Community solar companies across Maine sued the Public Utilities Commission Monday, attempting to block the implementation of a new law designed to reduce the impact of solar development subsidies on the state’s electricity customers.
A group of 11 companies are claiming the law, which modifies Maine’s long-fought-over net energy billing program, violates their constitutional rights.
The law, passed earlier this year, restructured the program, including by creating a monthly charge for some community solar projects based on their size. Those charges could range from $2,800 to $30,000, depending on how much electricity a given system is capable of producing, and are designed to offset the distribution costs that could otherwise fall to ratepayers.
But the community solar companies claim it would cause “immediate and irreparable harm” to their businesses and are asking for a preliminary injunction before Jan. 1, when the new law is slated to take effect.
Specifically, the companies argue that a new project charge would violate a clause in the Fifth Amendment that prohibits the government from taking private property for public use without just compensation.
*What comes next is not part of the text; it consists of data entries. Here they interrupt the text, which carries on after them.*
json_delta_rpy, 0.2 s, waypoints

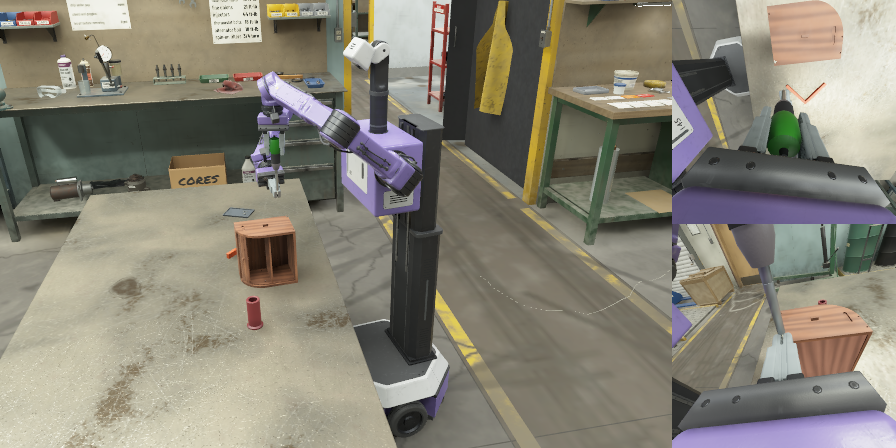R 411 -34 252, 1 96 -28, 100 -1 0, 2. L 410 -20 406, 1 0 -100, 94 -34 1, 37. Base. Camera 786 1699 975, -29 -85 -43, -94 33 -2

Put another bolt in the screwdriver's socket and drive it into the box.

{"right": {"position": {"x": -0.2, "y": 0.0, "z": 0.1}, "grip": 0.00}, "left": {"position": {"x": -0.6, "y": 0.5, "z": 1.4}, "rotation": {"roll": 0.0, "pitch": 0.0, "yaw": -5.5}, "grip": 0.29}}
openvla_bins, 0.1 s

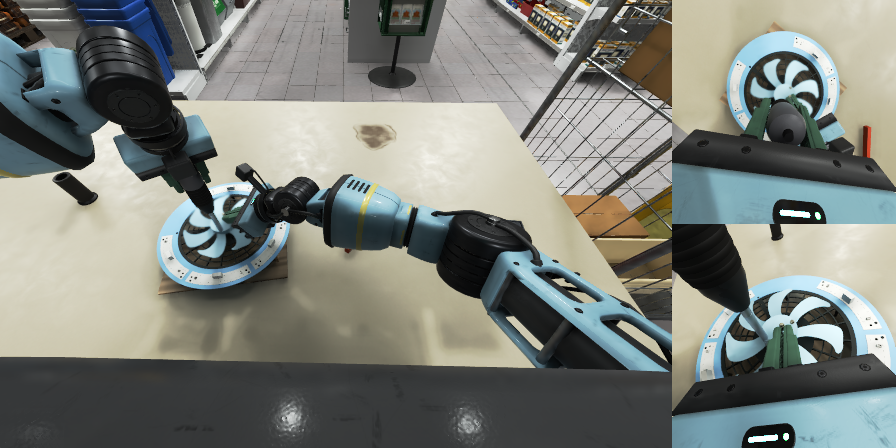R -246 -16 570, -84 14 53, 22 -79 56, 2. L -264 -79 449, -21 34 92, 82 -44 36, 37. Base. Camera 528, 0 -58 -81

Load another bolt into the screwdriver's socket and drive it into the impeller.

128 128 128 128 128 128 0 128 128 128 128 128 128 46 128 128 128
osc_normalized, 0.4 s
“The character of the government action is akin to a physical taking, because the government is essentially devaluing the electrons — themselves physical property — generated by the regulated (generators),” attorneys for the group argued in the 97-page filing.
They added that the new law would devalue the solar companies’ property, both in terms of generation facilities themselves and the land on which they sit.
They also argue that the law violates the Constitution’s contracts clause, which prohibits the government from creating laws that would undermine private groups’ abilities to fulfill contracts.
The new fees and modified cost structure could result in some projects defaulting, the plaintiffs said.
Jeff Cramer, president of the Coalition for Community Solar Access, a trade group the companies are members of, said the law’s implementation would “send a chilling signal” to businesses seeking to invest in clean energy in Maine.
“When a state retroactively changes the rules on projects already operating and serving customers, it tells investors, lenders, and developers that the state cannot be trusted to provide a reliable, rational business climate for future investment,” Cramer said in a written statement.
The Maine Office of the Public Advocate forecast that the new law would save electricity customers about $1.2 billion over the next 16 years. The existing net billing law is currently forecast to cost Mainers — including those who do not participate — more than $230 million this year, according to the public advocate.
A spokesperson for the utilities commission said its attorneys had just received and were still reviewing the lawsuit after 4 p.m., referring questions to the Maine Office of the Attorney General. A spokesperson for the AG’s office said they were unable to confirm whether it is representing the utilities commission in this case.